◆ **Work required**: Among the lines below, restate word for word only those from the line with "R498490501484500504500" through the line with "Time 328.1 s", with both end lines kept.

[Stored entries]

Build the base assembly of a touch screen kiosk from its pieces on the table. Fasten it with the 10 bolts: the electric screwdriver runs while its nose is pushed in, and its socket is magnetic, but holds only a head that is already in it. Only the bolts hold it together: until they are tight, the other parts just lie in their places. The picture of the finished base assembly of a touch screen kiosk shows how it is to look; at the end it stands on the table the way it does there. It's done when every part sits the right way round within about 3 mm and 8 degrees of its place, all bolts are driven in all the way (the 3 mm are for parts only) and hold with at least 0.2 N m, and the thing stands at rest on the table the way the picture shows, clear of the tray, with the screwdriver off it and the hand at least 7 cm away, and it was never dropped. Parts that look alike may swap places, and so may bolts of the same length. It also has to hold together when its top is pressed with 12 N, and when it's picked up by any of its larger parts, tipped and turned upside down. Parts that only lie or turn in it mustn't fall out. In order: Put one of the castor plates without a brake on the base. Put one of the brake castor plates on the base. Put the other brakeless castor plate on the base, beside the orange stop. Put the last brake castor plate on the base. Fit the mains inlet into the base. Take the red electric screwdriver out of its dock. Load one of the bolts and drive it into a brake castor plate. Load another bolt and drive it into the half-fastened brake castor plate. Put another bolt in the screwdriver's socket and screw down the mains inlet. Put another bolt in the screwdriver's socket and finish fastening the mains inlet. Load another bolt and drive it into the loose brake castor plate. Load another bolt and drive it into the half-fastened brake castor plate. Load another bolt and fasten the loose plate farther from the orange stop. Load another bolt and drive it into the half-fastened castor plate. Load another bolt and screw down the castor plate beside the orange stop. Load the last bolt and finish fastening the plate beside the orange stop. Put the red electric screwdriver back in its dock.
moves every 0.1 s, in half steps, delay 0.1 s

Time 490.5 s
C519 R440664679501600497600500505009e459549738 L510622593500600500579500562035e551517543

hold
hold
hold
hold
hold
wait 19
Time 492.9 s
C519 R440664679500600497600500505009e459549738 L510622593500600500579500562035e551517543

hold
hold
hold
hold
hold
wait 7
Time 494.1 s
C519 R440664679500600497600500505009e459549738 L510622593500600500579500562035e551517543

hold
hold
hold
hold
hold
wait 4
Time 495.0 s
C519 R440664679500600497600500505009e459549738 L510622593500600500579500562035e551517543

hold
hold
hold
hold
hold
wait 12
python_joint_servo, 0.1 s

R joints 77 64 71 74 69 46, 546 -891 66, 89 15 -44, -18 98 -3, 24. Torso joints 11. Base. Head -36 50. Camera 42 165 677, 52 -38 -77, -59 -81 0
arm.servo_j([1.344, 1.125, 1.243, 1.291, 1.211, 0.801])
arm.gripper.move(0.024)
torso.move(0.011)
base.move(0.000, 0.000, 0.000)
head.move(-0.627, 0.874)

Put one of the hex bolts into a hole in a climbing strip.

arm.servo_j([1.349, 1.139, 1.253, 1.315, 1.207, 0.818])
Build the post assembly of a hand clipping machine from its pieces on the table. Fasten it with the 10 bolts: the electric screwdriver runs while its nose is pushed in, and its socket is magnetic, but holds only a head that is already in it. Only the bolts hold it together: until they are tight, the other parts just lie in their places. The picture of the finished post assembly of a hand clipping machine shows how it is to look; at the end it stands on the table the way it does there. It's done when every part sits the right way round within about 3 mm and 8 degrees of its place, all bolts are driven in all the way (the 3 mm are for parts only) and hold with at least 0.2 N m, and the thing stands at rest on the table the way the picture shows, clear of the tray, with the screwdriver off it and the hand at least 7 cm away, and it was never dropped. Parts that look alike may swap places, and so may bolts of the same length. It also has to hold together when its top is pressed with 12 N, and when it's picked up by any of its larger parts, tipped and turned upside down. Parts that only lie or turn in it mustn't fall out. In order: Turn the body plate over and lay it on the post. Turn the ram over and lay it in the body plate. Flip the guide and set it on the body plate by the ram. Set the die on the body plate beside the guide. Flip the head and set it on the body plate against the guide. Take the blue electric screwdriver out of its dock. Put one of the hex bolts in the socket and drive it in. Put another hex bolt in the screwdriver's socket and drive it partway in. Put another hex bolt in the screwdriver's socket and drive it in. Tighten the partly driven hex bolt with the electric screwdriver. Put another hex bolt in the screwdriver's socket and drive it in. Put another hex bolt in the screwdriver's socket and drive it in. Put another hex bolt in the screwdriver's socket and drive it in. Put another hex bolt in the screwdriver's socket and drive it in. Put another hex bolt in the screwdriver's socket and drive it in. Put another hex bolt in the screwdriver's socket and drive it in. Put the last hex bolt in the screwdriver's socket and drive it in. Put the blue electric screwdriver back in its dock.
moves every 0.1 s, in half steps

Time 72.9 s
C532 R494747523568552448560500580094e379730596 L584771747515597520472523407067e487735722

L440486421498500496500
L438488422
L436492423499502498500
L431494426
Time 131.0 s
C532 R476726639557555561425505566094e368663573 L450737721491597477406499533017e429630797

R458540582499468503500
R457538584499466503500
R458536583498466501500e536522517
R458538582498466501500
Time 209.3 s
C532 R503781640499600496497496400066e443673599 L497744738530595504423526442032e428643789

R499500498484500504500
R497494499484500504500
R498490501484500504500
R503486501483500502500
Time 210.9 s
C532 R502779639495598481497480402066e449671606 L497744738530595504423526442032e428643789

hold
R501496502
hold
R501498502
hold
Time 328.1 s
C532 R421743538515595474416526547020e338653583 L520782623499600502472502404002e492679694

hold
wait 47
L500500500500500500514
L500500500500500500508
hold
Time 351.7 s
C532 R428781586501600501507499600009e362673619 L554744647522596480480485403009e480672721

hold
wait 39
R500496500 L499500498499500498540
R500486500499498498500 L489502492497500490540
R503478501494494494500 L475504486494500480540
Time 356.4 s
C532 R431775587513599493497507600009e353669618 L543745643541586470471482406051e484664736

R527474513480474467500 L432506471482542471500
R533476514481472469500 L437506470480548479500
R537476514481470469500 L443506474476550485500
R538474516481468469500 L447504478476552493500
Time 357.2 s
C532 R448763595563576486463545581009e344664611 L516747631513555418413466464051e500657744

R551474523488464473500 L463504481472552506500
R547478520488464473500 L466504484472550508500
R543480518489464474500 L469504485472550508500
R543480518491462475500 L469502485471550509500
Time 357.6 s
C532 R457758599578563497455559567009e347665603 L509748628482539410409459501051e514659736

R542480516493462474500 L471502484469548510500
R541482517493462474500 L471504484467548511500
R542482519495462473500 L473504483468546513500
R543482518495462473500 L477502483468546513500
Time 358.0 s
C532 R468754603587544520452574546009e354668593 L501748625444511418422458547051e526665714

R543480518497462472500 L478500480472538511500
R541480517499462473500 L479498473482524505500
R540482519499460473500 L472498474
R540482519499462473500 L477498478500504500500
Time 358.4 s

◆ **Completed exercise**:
R498490501484500504500
R503486501483500502500
Time 210.9 s
C532 R502779639495598481497480402066e449671606 L497744738530595504423526442032e428643789

hold
R501496502
hold
R501498502
hold
Time 328.1 s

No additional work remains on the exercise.